Из постели она выскочила, свежая и быстрая, как белка, ничуть не страшная без макияжа, теперь он наносится чуть ли не навечно, а снимают только в случае, чтобы нанести другой, еще страшнее, если на наш справедливый мужской взгляд.
— Доброе утро, — сказал я, — господин начальник.
— Гражданин начальник, — поправила она. — Привыкай.
— Сколько дадут? — поинтересовался я.
— В зависимости, — ответила она важно.
— От чего?
— Сколько убил, — объяснила она обстоятельно, — сколько зарезал, сколько удушил…
— Ух ты, — сказал я пораженно, — а я-то думал, за это правительственные награды вручают в актовом, прости за такое неприличное слово, зале!
— Это если не наших, — уточнила она. — А за наших — тюрьма строгого режима.
— А как отличить наших от не наших? — спросил я тоскливо. — Все в мире так быстро меняется…
— Нужно слушать руководство, — объяснила она. — Там виднее. А если попытаешься сам, то запутаешься. Мир теперь такой сложный, ты как-то вдруг угадал.

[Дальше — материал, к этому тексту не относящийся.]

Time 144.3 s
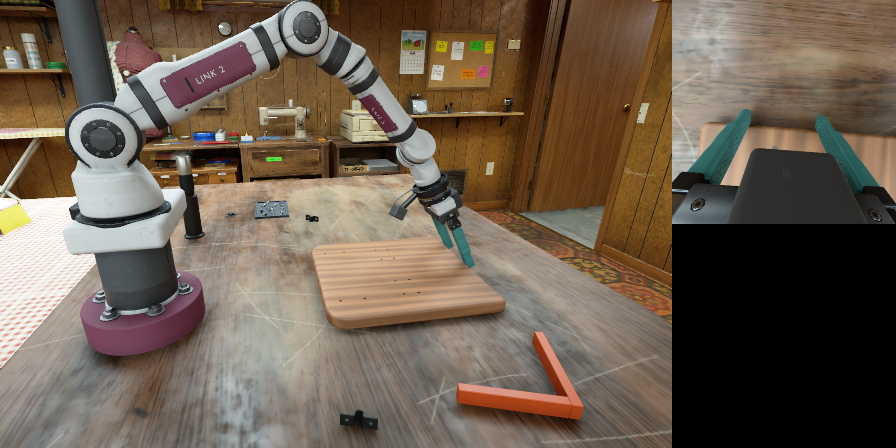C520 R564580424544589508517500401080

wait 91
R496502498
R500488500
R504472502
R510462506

— Я думал, ты сама начальство.
Не слушая, она отправилась на кухню готовить обед, через час ей на дежурство, опаздывать рискованно, можно потерять работу. По строгому и деловому ее разговору по смартфону я понял, докладывает начальству о звонке главы транскорпорации, потом где она и по какому делу.
После доклада начальству позвонила еще раз, на этот раз почти щебетала, ага, это мужу, но щебетала как-то по-деловому тоже, впрочем, брачные узы давно уже не узы, а современный брак совсем не то, что даже у наших родителей, живущих по древним канонам прошлого десятилетия.

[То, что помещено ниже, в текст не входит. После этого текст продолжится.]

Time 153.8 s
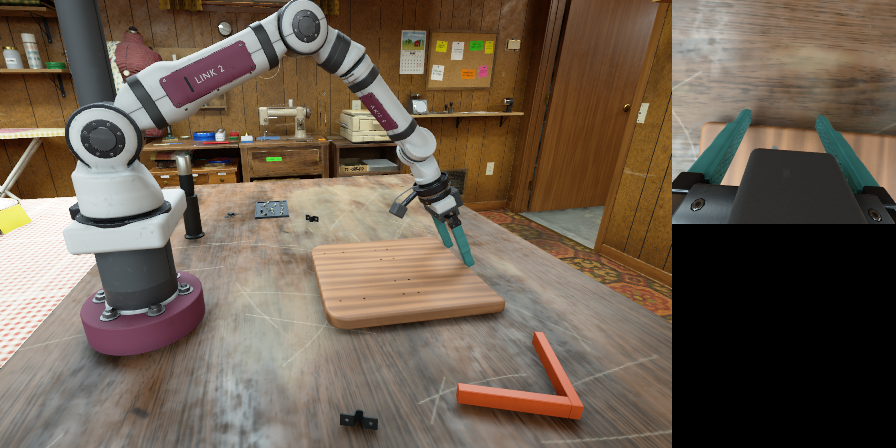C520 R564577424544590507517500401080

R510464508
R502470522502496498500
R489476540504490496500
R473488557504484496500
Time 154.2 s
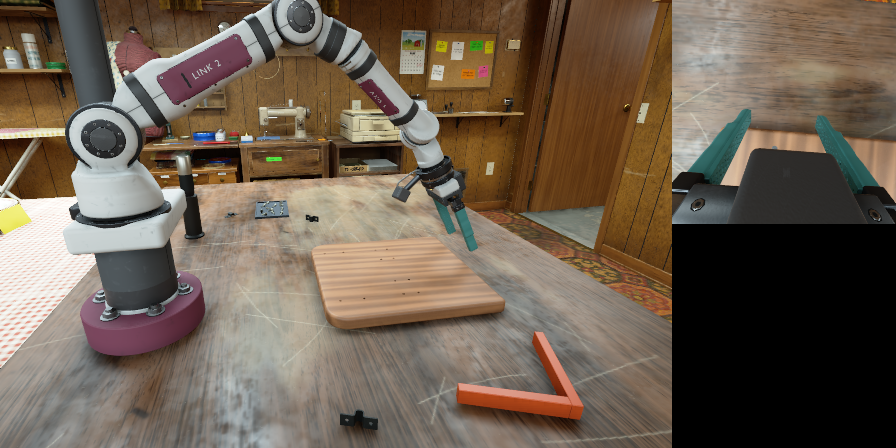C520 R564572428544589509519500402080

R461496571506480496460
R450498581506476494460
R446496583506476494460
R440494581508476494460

Пока мы кушали, ответила еще на пару звонков, но похвалила мой кухонный комбайн, в котором все рецепты мира, но я заметил холодок в ее голосе, да и сам понимаю, что если мужчина хорошо разбирается в еде, то это уже не мужчина, это втолковывал ей вчера зря, сама знает.
На выходе из дома чмокнула меня в щеку, но ловко вывернулась из моих рук.
— Нет-нет!.. Я на дежурство. Не отключай запись и следи, чтобы кто-то не отключил. Мы разберемся, что за мадридские тайны вокруг твоего парижского двора.